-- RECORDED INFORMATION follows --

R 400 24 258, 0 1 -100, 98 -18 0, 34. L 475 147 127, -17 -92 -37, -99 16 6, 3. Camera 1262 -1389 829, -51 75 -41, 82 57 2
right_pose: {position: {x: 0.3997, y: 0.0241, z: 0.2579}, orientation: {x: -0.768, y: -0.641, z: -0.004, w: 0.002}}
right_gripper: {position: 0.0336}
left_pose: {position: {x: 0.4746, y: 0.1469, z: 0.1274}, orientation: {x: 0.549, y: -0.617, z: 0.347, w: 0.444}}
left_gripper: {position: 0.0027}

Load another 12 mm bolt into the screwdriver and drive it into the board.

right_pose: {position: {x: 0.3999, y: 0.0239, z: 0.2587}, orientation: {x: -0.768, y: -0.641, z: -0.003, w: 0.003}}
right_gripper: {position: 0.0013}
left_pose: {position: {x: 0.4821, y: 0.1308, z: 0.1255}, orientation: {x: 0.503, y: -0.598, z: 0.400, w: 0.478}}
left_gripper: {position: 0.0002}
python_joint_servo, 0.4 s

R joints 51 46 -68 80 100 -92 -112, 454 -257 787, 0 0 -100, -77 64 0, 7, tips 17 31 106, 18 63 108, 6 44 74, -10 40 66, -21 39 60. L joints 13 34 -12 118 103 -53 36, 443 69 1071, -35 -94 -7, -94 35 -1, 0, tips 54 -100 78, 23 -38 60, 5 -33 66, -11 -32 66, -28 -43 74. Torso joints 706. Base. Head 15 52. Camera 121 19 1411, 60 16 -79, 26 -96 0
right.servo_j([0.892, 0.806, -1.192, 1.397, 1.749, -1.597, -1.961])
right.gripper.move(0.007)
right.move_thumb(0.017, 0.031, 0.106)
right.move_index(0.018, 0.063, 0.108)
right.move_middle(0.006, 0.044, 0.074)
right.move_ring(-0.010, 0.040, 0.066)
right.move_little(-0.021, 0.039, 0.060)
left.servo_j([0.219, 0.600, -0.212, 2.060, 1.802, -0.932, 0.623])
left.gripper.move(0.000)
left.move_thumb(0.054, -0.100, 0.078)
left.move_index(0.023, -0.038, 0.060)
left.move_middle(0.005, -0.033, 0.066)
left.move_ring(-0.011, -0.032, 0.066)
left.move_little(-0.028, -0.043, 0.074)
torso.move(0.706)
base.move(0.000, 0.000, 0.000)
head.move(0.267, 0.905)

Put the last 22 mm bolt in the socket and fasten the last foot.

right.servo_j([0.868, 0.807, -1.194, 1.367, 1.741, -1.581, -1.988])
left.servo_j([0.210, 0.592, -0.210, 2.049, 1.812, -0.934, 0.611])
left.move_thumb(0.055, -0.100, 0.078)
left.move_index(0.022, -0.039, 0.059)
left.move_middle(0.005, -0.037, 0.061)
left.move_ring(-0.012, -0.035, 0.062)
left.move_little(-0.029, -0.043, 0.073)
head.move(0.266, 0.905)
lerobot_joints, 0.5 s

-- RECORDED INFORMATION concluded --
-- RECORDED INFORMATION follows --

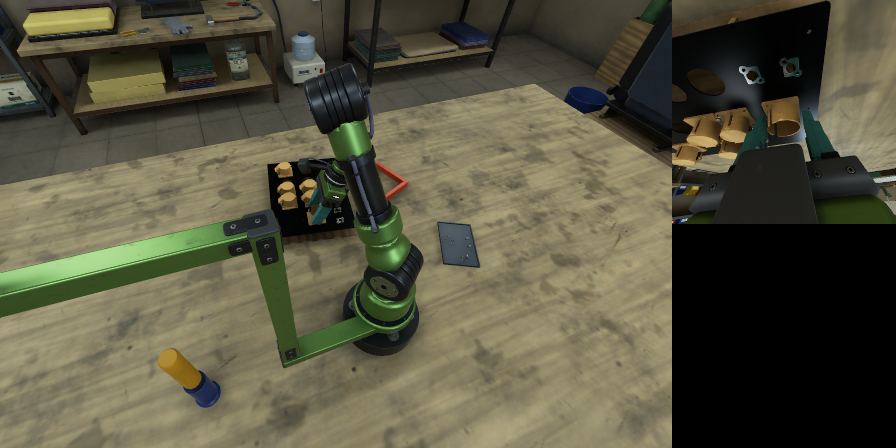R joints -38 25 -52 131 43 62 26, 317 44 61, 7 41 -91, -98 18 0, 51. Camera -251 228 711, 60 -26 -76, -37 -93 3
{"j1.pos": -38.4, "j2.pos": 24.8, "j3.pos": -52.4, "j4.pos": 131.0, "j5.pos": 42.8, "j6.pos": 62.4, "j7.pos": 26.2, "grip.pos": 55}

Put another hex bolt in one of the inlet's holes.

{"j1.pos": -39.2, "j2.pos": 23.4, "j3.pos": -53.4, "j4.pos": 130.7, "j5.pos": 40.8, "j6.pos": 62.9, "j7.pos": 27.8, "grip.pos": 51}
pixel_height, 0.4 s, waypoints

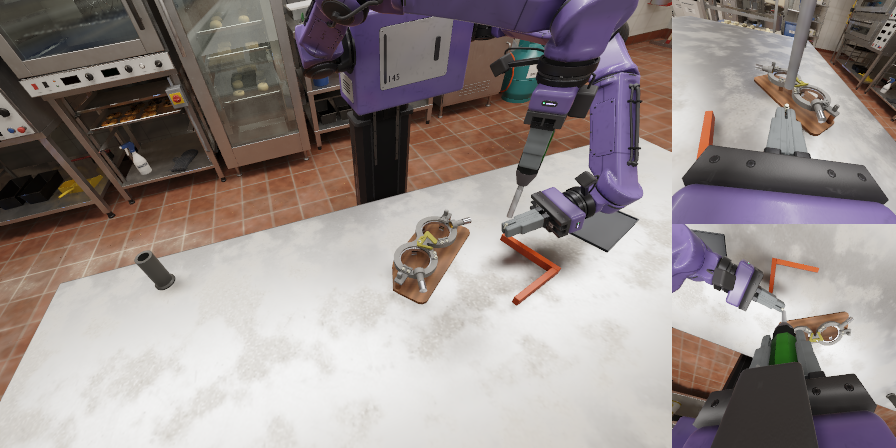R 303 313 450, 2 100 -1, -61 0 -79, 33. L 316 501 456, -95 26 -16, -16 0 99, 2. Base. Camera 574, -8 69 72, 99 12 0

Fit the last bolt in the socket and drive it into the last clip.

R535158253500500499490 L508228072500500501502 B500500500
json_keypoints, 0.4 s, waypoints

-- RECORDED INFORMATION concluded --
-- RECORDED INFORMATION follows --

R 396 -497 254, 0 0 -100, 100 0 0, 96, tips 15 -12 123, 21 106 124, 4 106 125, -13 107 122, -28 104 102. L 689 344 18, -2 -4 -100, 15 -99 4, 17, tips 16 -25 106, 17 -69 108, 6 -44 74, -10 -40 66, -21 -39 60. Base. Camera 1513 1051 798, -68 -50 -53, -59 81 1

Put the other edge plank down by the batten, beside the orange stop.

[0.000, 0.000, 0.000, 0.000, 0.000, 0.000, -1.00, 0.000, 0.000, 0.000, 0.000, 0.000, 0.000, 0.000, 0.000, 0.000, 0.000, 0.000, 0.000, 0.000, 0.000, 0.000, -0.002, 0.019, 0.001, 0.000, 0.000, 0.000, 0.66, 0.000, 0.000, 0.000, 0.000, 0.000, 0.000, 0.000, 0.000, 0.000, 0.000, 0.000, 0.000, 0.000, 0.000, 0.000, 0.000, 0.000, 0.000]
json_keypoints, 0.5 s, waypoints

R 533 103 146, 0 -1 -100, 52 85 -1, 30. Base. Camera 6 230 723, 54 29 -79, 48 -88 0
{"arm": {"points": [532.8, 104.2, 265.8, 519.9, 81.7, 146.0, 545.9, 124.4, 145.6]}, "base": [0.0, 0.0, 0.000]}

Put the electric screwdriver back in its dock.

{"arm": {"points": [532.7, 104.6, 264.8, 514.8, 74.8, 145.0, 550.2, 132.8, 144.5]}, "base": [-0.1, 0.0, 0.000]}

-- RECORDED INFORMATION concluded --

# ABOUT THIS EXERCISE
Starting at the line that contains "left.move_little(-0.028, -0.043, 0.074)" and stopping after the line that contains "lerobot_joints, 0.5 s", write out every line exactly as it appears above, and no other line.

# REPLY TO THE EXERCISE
left.move_little(-0.028, -0.043, 0.074)
torso.move(0.706)
base.move(0.000, 0.000, 0.000)
head.move(0.267, 0.905)

Put the last 22 mm bolt in the socket and fasten the last foot.

right.servo_j([0.868, 0.807, -1.194, 1.367, 1.741, -1.581, -1.988])
left.servo_j([0.210, 0.592, -0.210, 2.049, 1.812, -0.934, 0.611])
left.move_thumb(0.055, -0.100, 0.078)
left.move_index(0.022, -0.039, 0.059)
left.move_middle(0.005, -0.037, 0.061)
left.move_ring(-0.012, -0.035, 0.062)
left.move_little(-0.029, -0.043, 0.073)
head.move(0.266, 0.905)
lerobot_joints, 0.5 s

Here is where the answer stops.